Making my own cheese has always been a dream for me, and I actually gave it an unsuccessful try more than a decade ago. It failed because I did not have the proper information.

When I began to cure my own sausages in the basement last year I dismissed the idea of making cheese because the room is not cold enough for ripening cheese. It was only two months ago when I learned that you can also mature cheese in boxes in a refrigerator. “What have I been missing all those years….”, I sighed and quickly ordered the necessary supply and began looking for a good introductory book about cheesemaking.

I decided to buy David Asher’s “The Art of Natural Cheesemaking” mainly because of its – sadly – unusual approach of not using any commercial starter and mould cultures. Not that I have any ideological problems with that. For my dry cured sausages I use a starter culture to make sure there are enough bacteria for converting nitrate into nitrite since I usually use only nitrate. Otherwise I consider the risk of harmful bacteria growth too big.
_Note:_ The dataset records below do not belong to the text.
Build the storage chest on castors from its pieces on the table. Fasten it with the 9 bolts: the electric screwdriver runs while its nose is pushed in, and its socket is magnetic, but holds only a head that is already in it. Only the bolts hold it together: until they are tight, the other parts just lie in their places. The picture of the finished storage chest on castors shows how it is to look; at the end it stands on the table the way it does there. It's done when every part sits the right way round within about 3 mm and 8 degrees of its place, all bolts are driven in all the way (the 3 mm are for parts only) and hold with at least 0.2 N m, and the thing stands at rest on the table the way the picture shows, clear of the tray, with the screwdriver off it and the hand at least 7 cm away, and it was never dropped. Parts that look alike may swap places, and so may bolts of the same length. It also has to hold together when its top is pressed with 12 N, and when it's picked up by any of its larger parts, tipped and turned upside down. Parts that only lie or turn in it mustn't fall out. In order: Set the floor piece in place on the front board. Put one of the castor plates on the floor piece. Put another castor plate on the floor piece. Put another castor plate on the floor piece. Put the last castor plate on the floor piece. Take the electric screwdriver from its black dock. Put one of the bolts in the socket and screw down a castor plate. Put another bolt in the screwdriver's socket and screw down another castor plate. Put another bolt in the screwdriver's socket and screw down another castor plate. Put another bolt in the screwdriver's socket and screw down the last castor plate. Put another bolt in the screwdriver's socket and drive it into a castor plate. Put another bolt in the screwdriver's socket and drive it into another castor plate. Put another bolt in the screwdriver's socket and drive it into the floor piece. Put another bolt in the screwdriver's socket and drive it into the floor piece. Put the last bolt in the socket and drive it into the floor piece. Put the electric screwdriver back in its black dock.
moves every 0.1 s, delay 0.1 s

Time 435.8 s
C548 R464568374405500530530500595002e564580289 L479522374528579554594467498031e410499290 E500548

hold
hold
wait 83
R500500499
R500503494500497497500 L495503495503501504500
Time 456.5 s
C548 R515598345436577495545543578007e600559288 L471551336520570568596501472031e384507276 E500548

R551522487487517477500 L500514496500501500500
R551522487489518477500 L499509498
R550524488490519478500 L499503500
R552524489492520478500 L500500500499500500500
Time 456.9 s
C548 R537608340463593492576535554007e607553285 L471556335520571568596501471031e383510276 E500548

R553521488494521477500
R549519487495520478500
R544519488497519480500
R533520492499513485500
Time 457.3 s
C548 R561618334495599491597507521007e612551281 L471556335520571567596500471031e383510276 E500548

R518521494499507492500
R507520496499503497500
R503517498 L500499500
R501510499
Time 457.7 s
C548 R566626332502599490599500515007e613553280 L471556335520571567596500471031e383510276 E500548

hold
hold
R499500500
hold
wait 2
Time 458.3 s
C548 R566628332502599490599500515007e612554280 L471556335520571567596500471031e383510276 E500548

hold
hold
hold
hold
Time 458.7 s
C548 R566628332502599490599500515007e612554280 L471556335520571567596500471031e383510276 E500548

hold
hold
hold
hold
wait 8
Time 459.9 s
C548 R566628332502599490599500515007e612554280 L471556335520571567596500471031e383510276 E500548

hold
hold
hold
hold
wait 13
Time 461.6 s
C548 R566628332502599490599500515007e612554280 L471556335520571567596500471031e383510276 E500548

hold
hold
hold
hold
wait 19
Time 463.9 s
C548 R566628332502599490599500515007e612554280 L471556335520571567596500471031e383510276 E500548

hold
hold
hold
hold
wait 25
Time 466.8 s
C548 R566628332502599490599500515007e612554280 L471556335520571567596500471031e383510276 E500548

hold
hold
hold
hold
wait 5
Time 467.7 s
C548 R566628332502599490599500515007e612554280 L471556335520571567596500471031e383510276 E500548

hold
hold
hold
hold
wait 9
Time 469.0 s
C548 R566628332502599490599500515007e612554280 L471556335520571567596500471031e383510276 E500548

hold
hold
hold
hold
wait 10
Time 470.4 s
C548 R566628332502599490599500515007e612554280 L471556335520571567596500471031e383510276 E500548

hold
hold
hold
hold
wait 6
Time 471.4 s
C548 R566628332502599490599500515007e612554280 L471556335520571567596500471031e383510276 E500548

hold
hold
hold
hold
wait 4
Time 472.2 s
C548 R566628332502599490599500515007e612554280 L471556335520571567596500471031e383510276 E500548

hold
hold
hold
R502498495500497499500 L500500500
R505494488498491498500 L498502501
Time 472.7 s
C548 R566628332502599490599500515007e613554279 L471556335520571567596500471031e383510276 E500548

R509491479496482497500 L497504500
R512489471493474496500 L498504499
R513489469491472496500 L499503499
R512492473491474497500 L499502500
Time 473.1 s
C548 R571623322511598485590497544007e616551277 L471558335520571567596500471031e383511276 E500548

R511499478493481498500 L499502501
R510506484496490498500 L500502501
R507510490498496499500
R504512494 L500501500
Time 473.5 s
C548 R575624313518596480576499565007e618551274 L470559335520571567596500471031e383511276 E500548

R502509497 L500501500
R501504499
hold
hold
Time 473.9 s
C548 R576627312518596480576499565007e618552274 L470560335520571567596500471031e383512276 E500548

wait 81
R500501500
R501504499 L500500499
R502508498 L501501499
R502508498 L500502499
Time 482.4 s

But Asher’s line of argumentation makes sense to me. Orginally cheese was made as a way to store perishable milk for a long time. The process relied on the microbial flora naturally present in the raw milk and also in the atmosphere. But of course not all bacteria and fungi are harmless, some can actually be pretty nasty. So in the 20th century industrial cheesemaking has embraced the philosophy to first sanitise everything and then inoculate pasteurised milk with the appropriate freeze-dried cultures. So far so good, but today even small scale procucers and hobbyists copy this approach, even though the risk is minimal if you have a trustworthy source of raw milk.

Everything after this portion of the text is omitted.